Nóra Barta

Personal information
- Born: 2 April 1984 (age 42) Budapest, Hungary

Sport
- Sport: Diving

Medal record
Representing Hungary
European Championships
| Silver medal – second place | 2008 Eindhoven | 1 m springboard |
| Bronze medal – third place | 2006 Budapest | 3 m springboard |
| Bronze medal – third place | 2010 Budapest | 3 m springboard |
World Junior Championships
| Gold medal – first place | 1999 Pardubice | 1 m springboard |
| Silver medal – second place | 2002 Aachen | 3 m springboard |
European Junior Championships
| Gold medal – first place | 1998 Antwerp | 3 m springboard |
| Gold medal – first place | 2000 Istanbul | 3 m springboard |
| Silver medal – second place | 1998 Antwerp | 1 m springboard |
| Bronze medal – third place | 1999 Aachen | 3 m springboard |
| Bronze medal – third place | 2001 Malta | 3 m springboard |

= Nóra Barta =

Hungarian diver

Nóra Barta (born 2 April 1984) is a Hungarian diver.

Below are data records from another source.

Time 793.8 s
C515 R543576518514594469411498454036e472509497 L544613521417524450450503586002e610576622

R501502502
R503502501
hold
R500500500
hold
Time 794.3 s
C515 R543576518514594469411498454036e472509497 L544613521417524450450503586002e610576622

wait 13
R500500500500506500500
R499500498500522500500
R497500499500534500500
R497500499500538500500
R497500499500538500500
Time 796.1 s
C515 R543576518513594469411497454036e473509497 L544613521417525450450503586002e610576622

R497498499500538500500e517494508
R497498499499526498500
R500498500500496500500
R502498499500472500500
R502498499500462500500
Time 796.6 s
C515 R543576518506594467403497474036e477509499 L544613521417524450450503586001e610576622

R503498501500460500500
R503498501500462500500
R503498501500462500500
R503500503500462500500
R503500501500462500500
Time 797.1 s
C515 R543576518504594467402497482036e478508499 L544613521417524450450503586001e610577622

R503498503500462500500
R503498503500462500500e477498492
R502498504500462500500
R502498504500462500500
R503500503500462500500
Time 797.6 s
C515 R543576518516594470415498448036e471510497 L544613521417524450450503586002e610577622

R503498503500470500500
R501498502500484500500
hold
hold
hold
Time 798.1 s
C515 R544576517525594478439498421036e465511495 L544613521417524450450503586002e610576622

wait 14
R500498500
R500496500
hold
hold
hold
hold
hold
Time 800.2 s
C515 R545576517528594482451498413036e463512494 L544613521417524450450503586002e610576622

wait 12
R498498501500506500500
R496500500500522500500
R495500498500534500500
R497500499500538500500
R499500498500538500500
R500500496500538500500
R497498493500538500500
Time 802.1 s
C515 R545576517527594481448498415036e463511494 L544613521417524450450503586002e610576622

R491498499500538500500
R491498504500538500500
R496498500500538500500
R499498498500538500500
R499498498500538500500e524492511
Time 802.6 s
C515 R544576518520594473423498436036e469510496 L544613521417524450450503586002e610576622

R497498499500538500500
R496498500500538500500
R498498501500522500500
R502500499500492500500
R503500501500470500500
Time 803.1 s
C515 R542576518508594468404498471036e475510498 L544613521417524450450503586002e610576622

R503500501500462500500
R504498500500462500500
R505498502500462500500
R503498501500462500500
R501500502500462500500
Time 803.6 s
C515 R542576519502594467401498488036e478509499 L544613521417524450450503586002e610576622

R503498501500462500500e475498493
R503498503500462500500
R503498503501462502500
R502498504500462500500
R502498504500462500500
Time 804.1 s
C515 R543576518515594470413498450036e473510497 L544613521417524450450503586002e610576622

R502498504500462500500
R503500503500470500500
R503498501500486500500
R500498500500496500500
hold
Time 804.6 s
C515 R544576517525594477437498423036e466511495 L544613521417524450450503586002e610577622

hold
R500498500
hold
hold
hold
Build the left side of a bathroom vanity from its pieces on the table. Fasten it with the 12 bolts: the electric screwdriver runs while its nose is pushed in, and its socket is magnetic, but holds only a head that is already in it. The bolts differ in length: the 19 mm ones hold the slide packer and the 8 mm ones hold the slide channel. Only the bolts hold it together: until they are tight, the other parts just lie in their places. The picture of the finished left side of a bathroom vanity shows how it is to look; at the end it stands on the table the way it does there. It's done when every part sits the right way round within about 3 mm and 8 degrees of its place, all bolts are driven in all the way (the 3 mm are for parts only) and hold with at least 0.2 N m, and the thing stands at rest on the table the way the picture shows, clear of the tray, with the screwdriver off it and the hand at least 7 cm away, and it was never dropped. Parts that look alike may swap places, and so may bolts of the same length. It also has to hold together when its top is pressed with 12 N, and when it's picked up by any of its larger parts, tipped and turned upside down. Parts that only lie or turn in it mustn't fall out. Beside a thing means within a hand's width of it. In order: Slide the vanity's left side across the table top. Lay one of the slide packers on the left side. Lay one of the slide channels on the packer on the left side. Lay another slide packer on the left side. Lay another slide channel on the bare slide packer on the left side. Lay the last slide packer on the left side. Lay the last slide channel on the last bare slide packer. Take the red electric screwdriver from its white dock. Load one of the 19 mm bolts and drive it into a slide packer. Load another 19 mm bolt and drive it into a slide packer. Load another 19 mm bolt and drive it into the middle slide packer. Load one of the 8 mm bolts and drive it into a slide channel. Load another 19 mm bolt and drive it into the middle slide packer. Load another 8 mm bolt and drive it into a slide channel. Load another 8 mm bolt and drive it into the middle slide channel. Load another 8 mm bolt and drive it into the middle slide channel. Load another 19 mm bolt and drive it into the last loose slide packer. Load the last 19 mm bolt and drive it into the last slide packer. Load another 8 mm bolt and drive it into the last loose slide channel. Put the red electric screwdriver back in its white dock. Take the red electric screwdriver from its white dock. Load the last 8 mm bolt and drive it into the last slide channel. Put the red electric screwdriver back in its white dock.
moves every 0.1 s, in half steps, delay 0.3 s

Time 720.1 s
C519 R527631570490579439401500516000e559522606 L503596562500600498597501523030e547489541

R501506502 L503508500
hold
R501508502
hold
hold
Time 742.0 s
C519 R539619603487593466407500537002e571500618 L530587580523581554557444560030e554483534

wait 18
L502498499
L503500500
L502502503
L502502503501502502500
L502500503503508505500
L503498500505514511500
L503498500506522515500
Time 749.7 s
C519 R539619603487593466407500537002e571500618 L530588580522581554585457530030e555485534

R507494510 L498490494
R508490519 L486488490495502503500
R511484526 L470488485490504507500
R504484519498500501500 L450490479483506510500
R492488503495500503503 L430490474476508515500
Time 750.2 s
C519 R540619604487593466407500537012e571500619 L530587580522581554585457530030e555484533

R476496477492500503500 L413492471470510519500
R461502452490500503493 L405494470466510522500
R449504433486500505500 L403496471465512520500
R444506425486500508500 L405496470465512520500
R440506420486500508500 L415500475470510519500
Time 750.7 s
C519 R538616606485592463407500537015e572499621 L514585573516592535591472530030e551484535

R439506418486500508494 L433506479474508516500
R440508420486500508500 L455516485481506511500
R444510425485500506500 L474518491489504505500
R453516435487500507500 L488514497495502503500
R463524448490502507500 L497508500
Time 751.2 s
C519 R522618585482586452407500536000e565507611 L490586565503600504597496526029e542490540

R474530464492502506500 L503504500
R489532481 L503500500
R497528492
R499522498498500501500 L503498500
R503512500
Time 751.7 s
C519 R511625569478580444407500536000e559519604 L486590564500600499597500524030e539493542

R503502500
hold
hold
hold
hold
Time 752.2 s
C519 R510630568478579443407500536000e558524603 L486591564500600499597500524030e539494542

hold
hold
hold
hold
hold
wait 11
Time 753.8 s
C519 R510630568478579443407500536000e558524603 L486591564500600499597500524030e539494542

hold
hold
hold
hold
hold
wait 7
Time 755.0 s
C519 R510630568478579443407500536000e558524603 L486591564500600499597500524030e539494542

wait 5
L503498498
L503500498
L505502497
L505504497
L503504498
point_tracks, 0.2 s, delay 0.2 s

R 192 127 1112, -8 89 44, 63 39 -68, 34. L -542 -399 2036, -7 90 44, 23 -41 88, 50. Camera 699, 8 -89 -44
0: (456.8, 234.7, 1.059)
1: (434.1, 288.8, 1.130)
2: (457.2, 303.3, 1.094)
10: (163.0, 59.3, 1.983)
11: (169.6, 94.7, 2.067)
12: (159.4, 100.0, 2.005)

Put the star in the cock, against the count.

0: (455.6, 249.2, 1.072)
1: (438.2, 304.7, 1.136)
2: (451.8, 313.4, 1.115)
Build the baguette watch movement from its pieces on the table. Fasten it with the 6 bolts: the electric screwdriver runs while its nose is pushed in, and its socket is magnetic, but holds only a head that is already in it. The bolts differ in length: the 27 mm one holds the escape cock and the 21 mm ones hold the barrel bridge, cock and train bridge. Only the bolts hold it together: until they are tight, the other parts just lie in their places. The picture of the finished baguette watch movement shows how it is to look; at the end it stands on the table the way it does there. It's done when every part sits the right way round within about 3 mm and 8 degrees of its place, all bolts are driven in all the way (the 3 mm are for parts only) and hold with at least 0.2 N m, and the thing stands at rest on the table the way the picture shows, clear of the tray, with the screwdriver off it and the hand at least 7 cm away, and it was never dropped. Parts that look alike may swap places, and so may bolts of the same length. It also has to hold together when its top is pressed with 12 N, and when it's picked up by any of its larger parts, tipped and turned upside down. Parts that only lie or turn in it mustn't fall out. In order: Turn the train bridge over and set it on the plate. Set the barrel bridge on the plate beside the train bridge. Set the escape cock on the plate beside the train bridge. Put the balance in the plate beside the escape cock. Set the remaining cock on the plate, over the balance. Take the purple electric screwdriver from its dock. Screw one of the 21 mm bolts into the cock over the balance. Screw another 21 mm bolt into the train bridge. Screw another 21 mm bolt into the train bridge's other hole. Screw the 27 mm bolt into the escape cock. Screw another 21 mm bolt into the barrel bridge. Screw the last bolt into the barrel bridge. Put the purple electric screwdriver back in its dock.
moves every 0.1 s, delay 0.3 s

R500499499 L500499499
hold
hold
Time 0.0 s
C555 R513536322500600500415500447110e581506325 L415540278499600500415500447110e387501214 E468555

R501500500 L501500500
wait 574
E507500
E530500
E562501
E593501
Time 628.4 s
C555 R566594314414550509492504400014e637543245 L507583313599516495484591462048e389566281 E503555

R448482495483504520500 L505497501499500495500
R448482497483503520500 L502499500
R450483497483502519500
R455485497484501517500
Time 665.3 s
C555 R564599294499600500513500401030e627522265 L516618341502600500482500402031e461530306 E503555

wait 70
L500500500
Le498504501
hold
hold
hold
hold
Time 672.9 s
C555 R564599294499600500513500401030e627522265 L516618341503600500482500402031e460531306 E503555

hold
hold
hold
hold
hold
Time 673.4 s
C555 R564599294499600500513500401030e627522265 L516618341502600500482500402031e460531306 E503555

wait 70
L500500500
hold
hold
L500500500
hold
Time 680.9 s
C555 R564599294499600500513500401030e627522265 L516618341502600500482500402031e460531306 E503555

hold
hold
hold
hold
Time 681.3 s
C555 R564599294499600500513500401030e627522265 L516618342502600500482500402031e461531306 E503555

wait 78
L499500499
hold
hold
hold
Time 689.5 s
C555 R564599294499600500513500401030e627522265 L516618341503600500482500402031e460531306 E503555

She won the bronze medal in 3m Springboard event at the 2006 European Aquatics Championships and the silver in 1 m springboard event at the 2008 European Championships in Aquatics.

Barta has competed in four Olympic Summer Games, 2000, 2004, 2008 and 2012. She reached the final and her best result on the 3 m springboard in 2008. She lives and trains in Eindhoven, The Netherlands.